Roxana Ferre es considerada la chica mas sexy en su escuela y Eric Gomes es constantemente acosado.
¿Que...
No sé porque le dije eso, me dio tanta vergüenza que de camino a la casa no me atreví a verlo, de solo imaginar en lo que estaba pensando me hacía sentir aun peor.
Cuando llegamos, corrí al baño tenía que refrescar mi cabeza, no se me podía notar lo agobiada que estaba.
Subí a mi respectiva habitación, me cambie y salí lo más tranquila que pude.
Mis tíos con mi papá estaban en la sala conversando mientras que los chicos estaban en el comedor molestando. Me senté en las escaleras con la mente en blanco ya ni sabia en que pensar, pasaron algunos minutos cuando vi a Maritza acercándose al comedor.

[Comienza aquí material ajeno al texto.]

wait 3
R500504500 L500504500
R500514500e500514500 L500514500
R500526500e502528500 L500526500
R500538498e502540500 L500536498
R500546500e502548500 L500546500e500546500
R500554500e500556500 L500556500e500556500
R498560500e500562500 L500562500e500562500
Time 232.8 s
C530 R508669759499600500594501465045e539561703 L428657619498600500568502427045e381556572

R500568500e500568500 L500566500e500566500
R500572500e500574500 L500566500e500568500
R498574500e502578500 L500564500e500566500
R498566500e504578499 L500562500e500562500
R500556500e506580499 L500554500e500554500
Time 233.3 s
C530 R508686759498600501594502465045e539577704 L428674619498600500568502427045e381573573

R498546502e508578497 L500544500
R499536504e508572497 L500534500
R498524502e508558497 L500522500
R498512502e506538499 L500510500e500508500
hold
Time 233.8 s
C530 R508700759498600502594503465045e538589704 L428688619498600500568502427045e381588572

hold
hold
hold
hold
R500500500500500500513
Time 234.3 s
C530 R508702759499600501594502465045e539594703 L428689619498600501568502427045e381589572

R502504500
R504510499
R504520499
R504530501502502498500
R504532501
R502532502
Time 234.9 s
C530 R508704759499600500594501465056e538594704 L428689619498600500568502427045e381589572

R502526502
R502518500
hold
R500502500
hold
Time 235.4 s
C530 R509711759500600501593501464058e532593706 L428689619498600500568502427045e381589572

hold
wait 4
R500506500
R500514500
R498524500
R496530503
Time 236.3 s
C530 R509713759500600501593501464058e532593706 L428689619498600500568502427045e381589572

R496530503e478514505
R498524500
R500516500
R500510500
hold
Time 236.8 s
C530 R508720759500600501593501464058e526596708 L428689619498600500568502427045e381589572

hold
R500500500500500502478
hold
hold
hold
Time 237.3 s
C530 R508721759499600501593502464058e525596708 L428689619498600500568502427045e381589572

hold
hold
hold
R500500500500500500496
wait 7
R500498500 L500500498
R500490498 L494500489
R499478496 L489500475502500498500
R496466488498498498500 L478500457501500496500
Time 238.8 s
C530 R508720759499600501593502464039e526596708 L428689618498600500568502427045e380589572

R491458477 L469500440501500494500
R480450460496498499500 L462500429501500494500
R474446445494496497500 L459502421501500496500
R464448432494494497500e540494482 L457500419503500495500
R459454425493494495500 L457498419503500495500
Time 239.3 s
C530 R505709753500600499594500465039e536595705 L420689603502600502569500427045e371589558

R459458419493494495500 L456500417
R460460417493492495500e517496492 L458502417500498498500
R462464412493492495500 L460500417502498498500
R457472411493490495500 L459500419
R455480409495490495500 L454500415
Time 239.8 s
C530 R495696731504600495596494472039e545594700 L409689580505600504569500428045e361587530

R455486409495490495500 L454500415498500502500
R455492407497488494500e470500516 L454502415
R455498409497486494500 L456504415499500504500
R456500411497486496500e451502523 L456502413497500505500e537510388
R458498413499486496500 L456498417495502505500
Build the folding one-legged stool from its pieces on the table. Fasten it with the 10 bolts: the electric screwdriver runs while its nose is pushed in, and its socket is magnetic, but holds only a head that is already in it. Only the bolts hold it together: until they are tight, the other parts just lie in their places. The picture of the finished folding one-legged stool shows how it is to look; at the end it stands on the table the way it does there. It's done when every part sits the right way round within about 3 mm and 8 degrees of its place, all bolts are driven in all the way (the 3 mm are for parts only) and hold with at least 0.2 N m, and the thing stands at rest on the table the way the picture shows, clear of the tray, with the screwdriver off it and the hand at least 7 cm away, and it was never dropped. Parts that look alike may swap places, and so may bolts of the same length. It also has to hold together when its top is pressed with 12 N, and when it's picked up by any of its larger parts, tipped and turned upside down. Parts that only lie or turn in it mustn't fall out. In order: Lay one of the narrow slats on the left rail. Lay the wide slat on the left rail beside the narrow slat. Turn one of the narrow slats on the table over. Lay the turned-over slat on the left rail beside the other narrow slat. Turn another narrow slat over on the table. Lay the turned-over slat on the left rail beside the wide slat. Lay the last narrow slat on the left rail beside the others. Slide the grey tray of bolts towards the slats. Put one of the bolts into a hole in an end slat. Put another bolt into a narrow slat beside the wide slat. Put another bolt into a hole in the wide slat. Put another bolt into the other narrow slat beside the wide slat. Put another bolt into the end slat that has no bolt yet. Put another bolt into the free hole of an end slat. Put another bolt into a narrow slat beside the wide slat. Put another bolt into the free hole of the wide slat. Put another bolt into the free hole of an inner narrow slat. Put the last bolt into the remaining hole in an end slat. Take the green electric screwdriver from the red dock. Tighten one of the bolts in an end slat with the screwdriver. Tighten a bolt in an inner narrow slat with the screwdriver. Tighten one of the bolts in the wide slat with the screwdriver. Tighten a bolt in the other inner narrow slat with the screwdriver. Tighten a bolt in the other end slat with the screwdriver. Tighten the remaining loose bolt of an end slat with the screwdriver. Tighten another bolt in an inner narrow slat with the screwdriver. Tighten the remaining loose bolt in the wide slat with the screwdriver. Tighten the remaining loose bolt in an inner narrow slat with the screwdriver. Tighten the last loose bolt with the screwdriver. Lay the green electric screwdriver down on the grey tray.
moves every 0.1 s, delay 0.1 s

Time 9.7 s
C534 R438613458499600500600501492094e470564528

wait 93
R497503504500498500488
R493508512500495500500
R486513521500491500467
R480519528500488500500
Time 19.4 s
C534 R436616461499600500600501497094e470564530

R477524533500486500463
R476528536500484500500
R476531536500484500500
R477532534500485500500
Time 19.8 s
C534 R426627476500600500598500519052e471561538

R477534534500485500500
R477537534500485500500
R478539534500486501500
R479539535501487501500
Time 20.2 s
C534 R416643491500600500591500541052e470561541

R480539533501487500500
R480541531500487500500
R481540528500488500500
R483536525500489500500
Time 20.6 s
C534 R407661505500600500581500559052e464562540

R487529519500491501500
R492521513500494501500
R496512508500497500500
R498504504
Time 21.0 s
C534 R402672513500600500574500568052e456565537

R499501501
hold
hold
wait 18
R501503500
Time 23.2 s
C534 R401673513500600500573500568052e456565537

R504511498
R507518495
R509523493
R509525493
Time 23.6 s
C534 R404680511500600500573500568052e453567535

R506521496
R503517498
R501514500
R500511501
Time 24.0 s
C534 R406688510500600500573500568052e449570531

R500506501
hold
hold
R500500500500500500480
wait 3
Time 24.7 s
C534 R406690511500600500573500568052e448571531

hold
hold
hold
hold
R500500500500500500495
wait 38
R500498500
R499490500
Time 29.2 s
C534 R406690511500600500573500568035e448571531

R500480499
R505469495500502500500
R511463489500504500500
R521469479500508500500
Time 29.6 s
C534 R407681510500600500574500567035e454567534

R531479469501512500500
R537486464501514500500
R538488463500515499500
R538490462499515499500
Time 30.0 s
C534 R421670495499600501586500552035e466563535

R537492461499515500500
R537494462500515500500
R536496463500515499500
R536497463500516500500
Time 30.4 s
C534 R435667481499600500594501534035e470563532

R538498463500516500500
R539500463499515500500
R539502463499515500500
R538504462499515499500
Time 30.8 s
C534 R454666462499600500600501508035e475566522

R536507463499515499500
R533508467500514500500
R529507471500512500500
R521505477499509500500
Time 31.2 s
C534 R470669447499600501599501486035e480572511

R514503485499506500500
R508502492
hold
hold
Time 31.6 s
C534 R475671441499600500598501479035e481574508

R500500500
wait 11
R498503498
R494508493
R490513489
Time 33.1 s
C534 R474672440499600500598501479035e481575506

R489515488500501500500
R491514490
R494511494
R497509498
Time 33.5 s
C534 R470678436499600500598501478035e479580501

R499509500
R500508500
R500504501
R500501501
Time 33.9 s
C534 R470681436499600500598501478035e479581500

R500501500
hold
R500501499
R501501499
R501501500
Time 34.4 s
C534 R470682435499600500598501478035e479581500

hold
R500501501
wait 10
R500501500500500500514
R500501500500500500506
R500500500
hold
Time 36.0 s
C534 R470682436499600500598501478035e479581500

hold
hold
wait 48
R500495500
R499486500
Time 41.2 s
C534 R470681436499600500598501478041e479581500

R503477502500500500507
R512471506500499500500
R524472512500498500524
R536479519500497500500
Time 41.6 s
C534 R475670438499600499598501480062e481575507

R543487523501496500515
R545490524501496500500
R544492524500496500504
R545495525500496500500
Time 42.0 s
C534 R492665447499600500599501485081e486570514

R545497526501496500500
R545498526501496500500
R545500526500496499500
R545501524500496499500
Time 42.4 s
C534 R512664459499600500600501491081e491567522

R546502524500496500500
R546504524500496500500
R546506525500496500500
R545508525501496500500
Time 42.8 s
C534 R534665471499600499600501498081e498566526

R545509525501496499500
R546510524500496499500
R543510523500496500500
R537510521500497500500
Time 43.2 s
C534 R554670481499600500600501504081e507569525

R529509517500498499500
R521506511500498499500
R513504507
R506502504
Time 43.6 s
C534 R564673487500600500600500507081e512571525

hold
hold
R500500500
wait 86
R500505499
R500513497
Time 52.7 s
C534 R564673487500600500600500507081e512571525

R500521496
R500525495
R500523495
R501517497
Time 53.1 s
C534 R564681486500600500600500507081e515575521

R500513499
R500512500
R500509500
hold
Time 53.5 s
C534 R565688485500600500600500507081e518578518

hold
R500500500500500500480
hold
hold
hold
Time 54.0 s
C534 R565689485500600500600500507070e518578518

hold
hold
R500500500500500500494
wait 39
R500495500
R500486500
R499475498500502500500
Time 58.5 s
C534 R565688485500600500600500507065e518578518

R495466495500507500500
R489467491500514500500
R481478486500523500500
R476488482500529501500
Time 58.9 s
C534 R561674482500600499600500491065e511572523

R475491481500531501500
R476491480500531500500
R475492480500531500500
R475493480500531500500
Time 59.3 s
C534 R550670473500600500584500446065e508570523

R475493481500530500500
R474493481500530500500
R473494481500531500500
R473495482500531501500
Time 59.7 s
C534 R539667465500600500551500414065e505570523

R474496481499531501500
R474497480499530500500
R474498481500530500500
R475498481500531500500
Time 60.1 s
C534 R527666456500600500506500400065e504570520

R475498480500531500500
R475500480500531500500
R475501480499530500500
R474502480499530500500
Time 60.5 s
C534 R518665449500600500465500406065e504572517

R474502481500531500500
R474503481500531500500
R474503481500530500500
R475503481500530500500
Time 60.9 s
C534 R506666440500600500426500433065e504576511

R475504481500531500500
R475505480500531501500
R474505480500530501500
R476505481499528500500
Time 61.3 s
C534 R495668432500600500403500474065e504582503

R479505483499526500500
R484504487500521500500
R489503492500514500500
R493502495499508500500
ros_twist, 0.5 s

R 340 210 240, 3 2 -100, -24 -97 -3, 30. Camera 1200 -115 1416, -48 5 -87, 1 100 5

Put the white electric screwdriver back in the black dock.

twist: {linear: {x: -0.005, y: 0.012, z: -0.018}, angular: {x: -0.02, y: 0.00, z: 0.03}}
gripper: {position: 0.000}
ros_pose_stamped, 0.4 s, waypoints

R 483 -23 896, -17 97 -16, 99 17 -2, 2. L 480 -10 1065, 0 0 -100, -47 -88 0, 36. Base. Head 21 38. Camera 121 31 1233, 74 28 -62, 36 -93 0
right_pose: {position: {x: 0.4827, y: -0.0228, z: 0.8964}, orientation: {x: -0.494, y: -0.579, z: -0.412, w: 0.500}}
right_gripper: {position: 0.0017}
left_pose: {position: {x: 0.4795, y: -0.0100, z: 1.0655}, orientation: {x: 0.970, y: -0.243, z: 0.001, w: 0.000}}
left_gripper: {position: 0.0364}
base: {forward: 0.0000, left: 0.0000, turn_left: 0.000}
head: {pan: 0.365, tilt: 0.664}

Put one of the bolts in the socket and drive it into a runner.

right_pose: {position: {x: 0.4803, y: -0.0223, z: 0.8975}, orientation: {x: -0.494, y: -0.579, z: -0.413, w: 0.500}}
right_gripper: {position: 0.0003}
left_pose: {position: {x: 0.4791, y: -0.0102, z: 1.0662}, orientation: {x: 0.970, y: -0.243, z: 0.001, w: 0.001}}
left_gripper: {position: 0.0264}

¡What the hell! Pero esta chica no pierde oportunidad ya está queriendo pegársele a Eric.
No hice nada solo espere y vi que movimiento ella haría.
– ¿Eric y qué? – pregunto Víctor
– ¿Qué de qué? – respondió Eric
– ¡hay no te hagas! Dinos cual es mejor las gorditas buenas o las flacas – dijo Aníbal.
El solo los miro con una sonrisa en la cara y contesto – a mí me gustan las dos – al escuchar las palabras de Eric a Maritza se le ilumino el rostro.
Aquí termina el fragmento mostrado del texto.